The local authorities have helped the residents with their livelihoods, making them not dependent so much on forests any longer. So several rare species are protected from extinction. More than 1,000 ancient trees in Phuoc Son and Nam Giang districts have been delivered to villagers and cared for in special ways. The forests there are digitally mapped for remote management.
In order to prevent the invasion of local residents, the International Fund for Nature launched the project on monitoring biodiversity in special-use forests in Quang Nam. The project also helps the residents understand the human effects on natural populations (consisting of mammals and birds). Besides, the real situation and the changes of forest ecosystems are also analyzed.

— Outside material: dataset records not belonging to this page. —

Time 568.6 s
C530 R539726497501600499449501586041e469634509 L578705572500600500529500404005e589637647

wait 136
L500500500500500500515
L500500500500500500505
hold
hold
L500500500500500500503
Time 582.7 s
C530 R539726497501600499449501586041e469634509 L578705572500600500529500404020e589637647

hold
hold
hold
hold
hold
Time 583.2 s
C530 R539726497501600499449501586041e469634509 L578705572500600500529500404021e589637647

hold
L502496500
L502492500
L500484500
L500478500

According to Mr.Tran Huu Vy, Director of the Green Vietnam Center for Biodiversity Conservation (manager of the project on gray-shanked douc conservation), it is possible to preserve gray-shanked doucs in Nui Thanh if they are in a remote protection. That is, the reserve area for the gray-shanked doucs needs to be enlarged. There should be polices so that the local residents will never touch the “house” of the doucs.

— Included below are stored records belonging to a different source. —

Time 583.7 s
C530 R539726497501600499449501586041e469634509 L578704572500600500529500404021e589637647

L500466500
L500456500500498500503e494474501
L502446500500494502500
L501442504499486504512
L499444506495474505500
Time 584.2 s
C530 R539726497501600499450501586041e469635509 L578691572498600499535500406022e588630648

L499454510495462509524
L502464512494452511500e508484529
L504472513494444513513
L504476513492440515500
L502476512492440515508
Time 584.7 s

Cross-border forest diversity
In 2018, the Greater Mekong Sub-region Biodiversity Conservation Corridors Project - Phase 2 (BCC project) keeps on bringing benefits to the localities along the borders. The mountainous areas of Quang Nam, Quang Tri and Thua Thien Hue can maintain and restore the ecosystem connectivity there, ensuring sustainable forest ecology and adapting to climate change, creating biodiversity corridors. It also helps to create residents’ livelihood, improve their lives and speed up the local economic development.

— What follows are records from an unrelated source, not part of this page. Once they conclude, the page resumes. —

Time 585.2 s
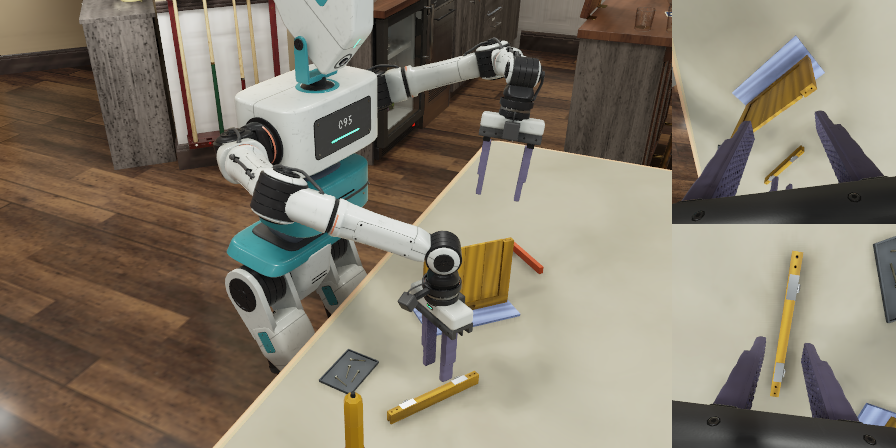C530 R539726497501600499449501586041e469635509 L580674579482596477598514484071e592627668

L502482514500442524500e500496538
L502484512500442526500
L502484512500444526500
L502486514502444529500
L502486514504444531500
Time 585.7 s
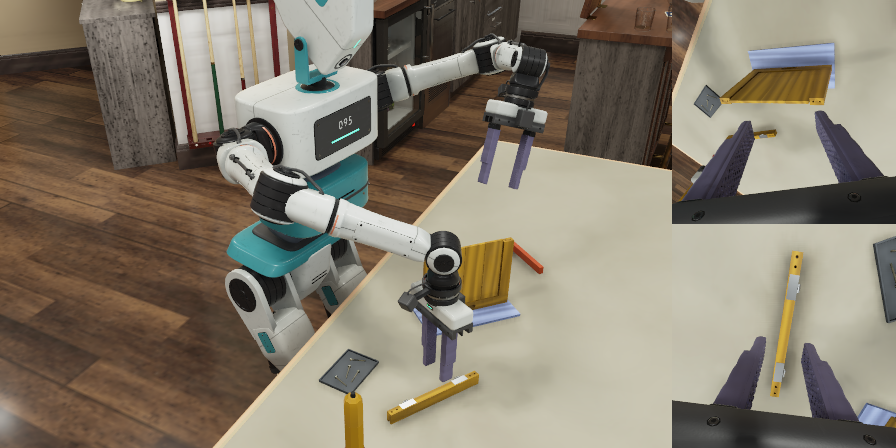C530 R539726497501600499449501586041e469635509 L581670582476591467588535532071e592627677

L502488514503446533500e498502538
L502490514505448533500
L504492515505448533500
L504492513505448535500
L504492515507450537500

In Quang Nam, the BCC project was carried out in Nam Giang and Tay Giang districts with four components (strengthening institutional capacities; restoration, protection and sustainable management of biodiversity corridors; improvement of livelihoods and infrastructure; project management). The project is financed by the Asian Development Bank. Moreover, the Quang Nam provincial People's Committee has lately approved the second phase of the BCC project, which is the good news. The project will ensure the safety for protective and special-use forests thanks to the cross-border cooperation and management of forest ecosystems between the countries (Vietnam, Laos and Cambodia) in the Greater Mekong Sub-region.